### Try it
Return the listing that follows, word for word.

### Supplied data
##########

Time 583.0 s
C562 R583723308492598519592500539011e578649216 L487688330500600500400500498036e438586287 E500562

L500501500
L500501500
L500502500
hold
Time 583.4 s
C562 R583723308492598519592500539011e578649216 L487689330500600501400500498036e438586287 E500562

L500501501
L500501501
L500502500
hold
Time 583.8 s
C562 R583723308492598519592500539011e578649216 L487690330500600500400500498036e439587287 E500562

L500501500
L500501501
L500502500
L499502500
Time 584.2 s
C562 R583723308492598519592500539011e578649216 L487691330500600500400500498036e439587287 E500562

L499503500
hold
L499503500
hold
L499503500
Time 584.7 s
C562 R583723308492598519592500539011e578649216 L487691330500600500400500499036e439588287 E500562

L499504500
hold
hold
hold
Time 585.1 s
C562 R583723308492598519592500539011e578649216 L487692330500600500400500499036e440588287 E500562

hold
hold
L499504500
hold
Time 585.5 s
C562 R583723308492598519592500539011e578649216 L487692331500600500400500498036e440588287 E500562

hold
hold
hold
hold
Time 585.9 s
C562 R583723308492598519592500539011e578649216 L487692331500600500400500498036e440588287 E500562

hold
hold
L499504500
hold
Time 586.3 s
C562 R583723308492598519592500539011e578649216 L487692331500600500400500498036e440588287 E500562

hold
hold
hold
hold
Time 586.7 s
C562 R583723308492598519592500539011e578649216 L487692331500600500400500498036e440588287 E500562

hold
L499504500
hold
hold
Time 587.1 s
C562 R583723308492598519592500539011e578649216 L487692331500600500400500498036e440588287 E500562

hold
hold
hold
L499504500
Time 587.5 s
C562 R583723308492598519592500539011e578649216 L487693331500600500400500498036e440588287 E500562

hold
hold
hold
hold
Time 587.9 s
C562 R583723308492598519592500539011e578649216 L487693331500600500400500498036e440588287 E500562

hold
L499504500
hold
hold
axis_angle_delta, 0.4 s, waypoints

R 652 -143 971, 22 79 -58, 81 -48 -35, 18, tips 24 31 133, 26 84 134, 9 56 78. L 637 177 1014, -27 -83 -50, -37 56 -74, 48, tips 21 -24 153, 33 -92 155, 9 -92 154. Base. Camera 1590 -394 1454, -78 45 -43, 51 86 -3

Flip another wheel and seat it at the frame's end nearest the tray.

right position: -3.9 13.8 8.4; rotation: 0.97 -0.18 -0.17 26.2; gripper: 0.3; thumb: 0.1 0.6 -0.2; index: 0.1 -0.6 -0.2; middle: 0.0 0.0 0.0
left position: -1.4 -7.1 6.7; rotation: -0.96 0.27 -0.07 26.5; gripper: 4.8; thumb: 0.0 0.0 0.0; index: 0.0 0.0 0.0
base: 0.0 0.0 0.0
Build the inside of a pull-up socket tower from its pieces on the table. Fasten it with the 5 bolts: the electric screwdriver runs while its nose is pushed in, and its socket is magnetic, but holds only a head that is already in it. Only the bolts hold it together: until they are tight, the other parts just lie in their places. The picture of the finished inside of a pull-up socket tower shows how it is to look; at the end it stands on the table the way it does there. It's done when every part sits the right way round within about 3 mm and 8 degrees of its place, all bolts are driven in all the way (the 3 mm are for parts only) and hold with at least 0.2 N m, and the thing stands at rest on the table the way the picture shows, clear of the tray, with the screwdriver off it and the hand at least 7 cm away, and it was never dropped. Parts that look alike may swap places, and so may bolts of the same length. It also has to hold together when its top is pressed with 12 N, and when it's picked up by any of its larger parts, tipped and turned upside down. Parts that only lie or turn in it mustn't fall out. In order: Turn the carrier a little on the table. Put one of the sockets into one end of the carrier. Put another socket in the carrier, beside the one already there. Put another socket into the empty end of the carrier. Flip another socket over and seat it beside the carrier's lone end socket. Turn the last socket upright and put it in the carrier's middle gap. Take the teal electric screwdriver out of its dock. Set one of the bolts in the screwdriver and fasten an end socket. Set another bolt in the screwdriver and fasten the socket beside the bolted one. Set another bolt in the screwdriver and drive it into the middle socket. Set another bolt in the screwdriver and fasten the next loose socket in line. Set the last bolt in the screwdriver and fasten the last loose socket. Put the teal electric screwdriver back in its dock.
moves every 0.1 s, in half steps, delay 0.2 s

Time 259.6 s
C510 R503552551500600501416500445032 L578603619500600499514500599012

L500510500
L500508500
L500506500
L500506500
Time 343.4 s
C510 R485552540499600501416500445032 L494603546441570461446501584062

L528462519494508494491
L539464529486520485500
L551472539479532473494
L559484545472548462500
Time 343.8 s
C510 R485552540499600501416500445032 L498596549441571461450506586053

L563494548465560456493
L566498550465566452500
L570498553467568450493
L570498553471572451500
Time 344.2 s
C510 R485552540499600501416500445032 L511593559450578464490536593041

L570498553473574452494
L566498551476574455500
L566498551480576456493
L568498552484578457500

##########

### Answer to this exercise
Time 583.0 s
C562 R583723308492598519592500539011e578649216 L487688330500600500400500498036e438586287 E500562

L500501500
L500501500
L500502500
hold
Time 583.4 s
C562 R583723308492598519592500539011e578649216 L487689330500600501400500498036e438586287 E500562

L500501501
L500501501
L500502500
hold
Time 583.8 s
C562 R583723308492598519592500539011e578649216 L487690330500600500400500498036e439587287 E500562

L500501500
L500501501
L500502500
L499502500
Time 584.2 s
C562 R583723308492598519592500539011e578649216 L487691330500600500400500498036e439587287 E500562

L499503500
hold
L499503500
hold
L499503500
Time 584.7 s
C562 R583723308492598519592500539011e578649216 L487691330500600500400500499036e439588287 E500562

L499504500
hold
hold
hold
Time 585.1 s
C562 R583723308492598519592500539011e578649216 L487692330500600500400500499036e440588287 E500562

hold
hold
L499504500
hold
Time 585.5 s
C562 R583723308492598519592500539011e578649216 L487692331500600500400500498036e440588287 E500562

hold
hold
hold
hold
Time 585.9 s
C562 R583723308492598519592500539011e578649216 L487692331500600500400500498036e440588287 E500562

hold
hold
L499504500
hold
Time 586.3 s
C562 R583723308492598519592500539011e578649216 L487692331500600500400500498036e440588287 E500562

hold
hold
hold
hold
Time 586.7 s
C562 R583723308492598519592500539011e578649216 L487692331500600500400500498036e440588287 E500562

hold
L499504500
hold
hold
Time 587.1 s
C562 R583723308492598519592500539011e578649216 L487692331500600500400500498036e440588287 E500562

hold
hold
hold
L499504500
Time 587.5 s
C562 R583723308492598519592500539011e578649216 L487693331500600500400500498036e440588287 E500562

hold
hold
hold
hold
Time 587.9 s
C562 R583723308492598519592500539011e578649216 L487693331500600500400500498036e440588287 E500562

hold
L499504500
hold
hold
axis_angle_delta, 0.4 s, waypoints

R 652 -143 971, 22 79 -58, 81 -48 -35, 18, tips 24 31 133, 26 84 134, 9 56 78. L 637 177 1014, -27 -83 -50, -37 56 -74, 48, tips 21 -24 153, 33 -92 155, 9 -92 154. Base. Camera 1590 -394 1454, -78 45 -43, 51 86 -3

Flip another wheel and seat it at the frame's end nearest the tray.

right position: -3.9 13.8 8.4; rotation: 0.97 -0.18 -0.17 26.2; gripper: 0.3; thumb: 0.1 0.6 -0.2; index: 0.1 -0.6 -0.2; middle: 0.0 0.0 0.0
left position: -1.4 -7.1 6.7; rotation: -0.96 0.27 -0.07 26.5; gripper: 4.8; thumb: 0.0 0.0 0.0; index: 0.0 0.0 0.0
base: 0.0 0.0 0.0
Build the inside of a pull-up socket tower from its pieces on the table. Fasten it with the 5 bolts: the electric screwdriver runs while its nose is pushed in, and its socket is magnetic, but holds only a head that is already in it. Only the bolts hold it together: until they are tight, the other parts just lie in their places. The picture of the finished inside of a pull-up socket tower shows how it is to look; at the end it stands on the table the way it does there. It's done when every part sits the right way round within about 3 mm and 8 degrees of its place, all bolts are driven in all the way (the 3 mm are for parts only) and hold with at least 0.2 N m, and the thing stands at rest on the table the way the picture shows, clear of the tray, with the screwdriver off it and the hand at least 7 cm away, and it was never dropped. Parts that look alike may swap places, and so may bolts of the same length. It also has to hold together when its top is pressed with 12 N, and when it's picked up by any of its larger parts, tipped and turned upside down. Parts that only lie or turn in it mustn't fall out. In order: Turn the carrier a little on the table. Put one of the sockets into one end of the carrier. Put another socket in the carrier, beside the one already there. Put another socket into the empty end of the carrier. Flip another socket over and seat it beside the carrier's lone end socket. Turn the last socket upright and put it in the carrier's middle gap. Take the teal electric screwdriver out of its dock. Set one of the bolts in the screwdriver and fasten an end socket. Set another bolt in the screwdriver and fasten the socket beside the bolted one. Set another bolt in the screwdriver and drive it into the middle socket. Set another bolt in the screwdriver and fasten the next loose socket in line. Set the last bolt in the screwdriver and fasten the last loose socket. Put the teal electric screwdriver back in its dock.
moves every 0.1 s, in half steps, delay 0.2 s

Time 259.6 s
C510 R503552551500600501416500445032 L578603619500600499514500599012

L500510500
L500508500
L500506500
L500506500
Time 343.4 s
C510 R485552540499600501416500445032 L494603546441570461446501584062

L528462519494508494491
L539464529486520485500
L551472539479532473494
L559484545472548462500
Time 343.8 s
C510 R485552540499600501416500445032 L498596549441571461450506586053

L563494548465560456493
L566498550465566452500
L570498553467568450493
L570498553471572451500
Time 344.2 s
C510 R485552540499600501416500445032 L511593559450578464490536593041

L570498553473574452494
L566498551476574455500
L566498551480576456493
L568498552484578457500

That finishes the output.